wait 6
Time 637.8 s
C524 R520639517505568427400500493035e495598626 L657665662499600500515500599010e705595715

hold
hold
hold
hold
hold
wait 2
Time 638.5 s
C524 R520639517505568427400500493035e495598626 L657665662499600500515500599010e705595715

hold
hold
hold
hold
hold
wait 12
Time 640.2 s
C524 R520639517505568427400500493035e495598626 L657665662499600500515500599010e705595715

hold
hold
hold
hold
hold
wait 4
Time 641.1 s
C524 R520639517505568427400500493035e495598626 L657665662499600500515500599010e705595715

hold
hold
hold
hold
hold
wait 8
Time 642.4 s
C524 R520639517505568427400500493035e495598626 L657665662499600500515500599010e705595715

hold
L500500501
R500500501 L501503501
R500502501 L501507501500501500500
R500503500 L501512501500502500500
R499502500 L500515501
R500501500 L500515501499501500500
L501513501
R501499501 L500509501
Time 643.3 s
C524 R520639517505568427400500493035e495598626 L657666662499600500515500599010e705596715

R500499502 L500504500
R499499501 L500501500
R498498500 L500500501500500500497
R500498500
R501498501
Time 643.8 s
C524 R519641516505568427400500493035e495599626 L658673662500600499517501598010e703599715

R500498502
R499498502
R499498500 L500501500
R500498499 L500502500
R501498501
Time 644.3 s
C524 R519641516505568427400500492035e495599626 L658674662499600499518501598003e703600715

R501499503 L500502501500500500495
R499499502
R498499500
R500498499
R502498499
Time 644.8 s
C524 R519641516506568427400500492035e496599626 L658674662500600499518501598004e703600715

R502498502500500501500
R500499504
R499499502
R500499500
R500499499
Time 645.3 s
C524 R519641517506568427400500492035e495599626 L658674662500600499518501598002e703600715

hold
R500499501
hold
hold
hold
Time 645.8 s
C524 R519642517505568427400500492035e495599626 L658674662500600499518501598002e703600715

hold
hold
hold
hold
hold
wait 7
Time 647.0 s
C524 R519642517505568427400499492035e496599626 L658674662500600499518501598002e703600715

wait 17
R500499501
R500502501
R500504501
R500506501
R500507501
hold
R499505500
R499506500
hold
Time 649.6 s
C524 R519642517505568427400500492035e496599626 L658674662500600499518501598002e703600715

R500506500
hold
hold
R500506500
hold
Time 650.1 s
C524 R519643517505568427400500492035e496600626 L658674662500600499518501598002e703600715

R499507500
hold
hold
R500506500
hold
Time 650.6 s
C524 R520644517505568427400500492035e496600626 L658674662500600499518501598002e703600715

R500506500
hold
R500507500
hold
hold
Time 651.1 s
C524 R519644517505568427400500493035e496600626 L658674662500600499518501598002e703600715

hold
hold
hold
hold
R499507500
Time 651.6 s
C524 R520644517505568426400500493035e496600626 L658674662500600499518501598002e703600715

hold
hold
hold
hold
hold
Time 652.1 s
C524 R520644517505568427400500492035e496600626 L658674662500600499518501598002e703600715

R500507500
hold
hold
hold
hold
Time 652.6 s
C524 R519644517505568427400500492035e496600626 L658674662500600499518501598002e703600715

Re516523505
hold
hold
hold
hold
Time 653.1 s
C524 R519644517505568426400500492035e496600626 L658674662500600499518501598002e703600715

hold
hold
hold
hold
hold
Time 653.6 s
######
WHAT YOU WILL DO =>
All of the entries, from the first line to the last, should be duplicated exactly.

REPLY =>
wait 6
Time 637.8 s
C524 R520639517505568427400500493035e495598626 L657665662499600500515500599010e705595715

hold
hold
hold
hold
hold
wait 2
Time 638.5 s
C524 R520639517505568427400500493035e495598626 L657665662499600500515500599010e705595715

hold
hold
hold
hold
hold
wait 12
Time 640.2 s
C524 R520639517505568427400500493035e495598626 L657665662499600500515500599010e705595715

hold
hold
hold
hold
hold
wait 4
Time 641.1 s
C524 R520639517505568427400500493035e495598626 L657665662499600500515500599010e705595715

hold
hold
hold
hold
hold
wait 8
Time 642.4 s
C524 R520639517505568427400500493035e495598626 L657665662499600500515500599010e705595715

hold
L500500501
R500500501 L501503501
R500502501 L501507501500501500500
R500503500 L501512501500502500500
R499502500 L500515501
R500501500 L500515501499501500500
L501513501
R501499501 L500509501
Time 643.3 s
C524 R520639517505568427400500493035e495598626 L657666662499600500515500599010e705596715

R500499502 L500504500
R499499501 L500501500
R498498500 L500500501500500500497
R500498500
R501498501
Time 643.8 s
C524 R519641516505568427400500493035e495599626 L658673662500600499517501598010e703599715

R500498502
R499498502
R499498500 L500501500
R500498499 L500502500
R501498501
Time 644.3 s
C524 R519641516505568427400500492035e495599626 L658674662499600499518501598003e703600715

R501499503 L500502501500500500495
R499499502
R498499500
R500498499
R502498499
Time 644.8 s
C524 R519641516506568427400500492035e496599626 L658674662500600499518501598004e703600715

R502498502500500501500
R500499504
R499499502
R500499500
R500499499
Time 645.3 s
C524 R519641517506568427400500492035e495599626 L658674662500600499518501598002e703600715

hold
R500499501
hold
hold
hold
Time 645.8 s
C524 R519642517505568427400500492035e495599626 L658674662500600499518501598002e703600715

hold
hold
hold
hold
hold
wait 7
Time 647.0 s
C524 R519642517505568427400499492035e496599626 L658674662500600499518501598002e703600715

wait 17
R500499501
R500502501
R500504501
R500506501
R500507501
hold
R499505500
R499506500
hold
Time 649.6 s
C524 R519642517505568427400500492035e496599626 L658674662500600499518501598002e703600715

R500506500
hold
hold
R500506500
hold
Time 650.1 s
C524 R519643517505568427400500492035e496600626 L658674662500600499518501598002e703600715

R499507500
hold
hold
R500506500
hold
Time 650.6 s
C524 R520644517505568427400500492035e496600626 L658674662500600499518501598002e703600715

R500506500
hold
R500507500
hold
hold
Time 651.1 s
C524 R519644517505568427400500493035e496600626 L658674662500600499518501598002e703600715

hold
hold
hold
hold
R499507500
Time 651.6 s
C524 R520644517505568426400500493035e496600626 L658674662500600499518501598002e703600715

hold
hold
hold
hold
hold
Time 652.1 s
C524 R520644517505568427400500492035e496600626 L658674662500600499518501598002e703600715

R500507500
hold
hold
hold
hold
Time 652.6 s
C524 R519644517505568427400500492035e496600626 L658674662500600499518501598002e703600715

Re516523505
hold
hold
hold
hold
Time 653.1 s
C524 R519644517505568426400500492035e496600626 L658674662500600499518501598002e703600715

hold
hold
hold
hold
hold
Time 653.6 s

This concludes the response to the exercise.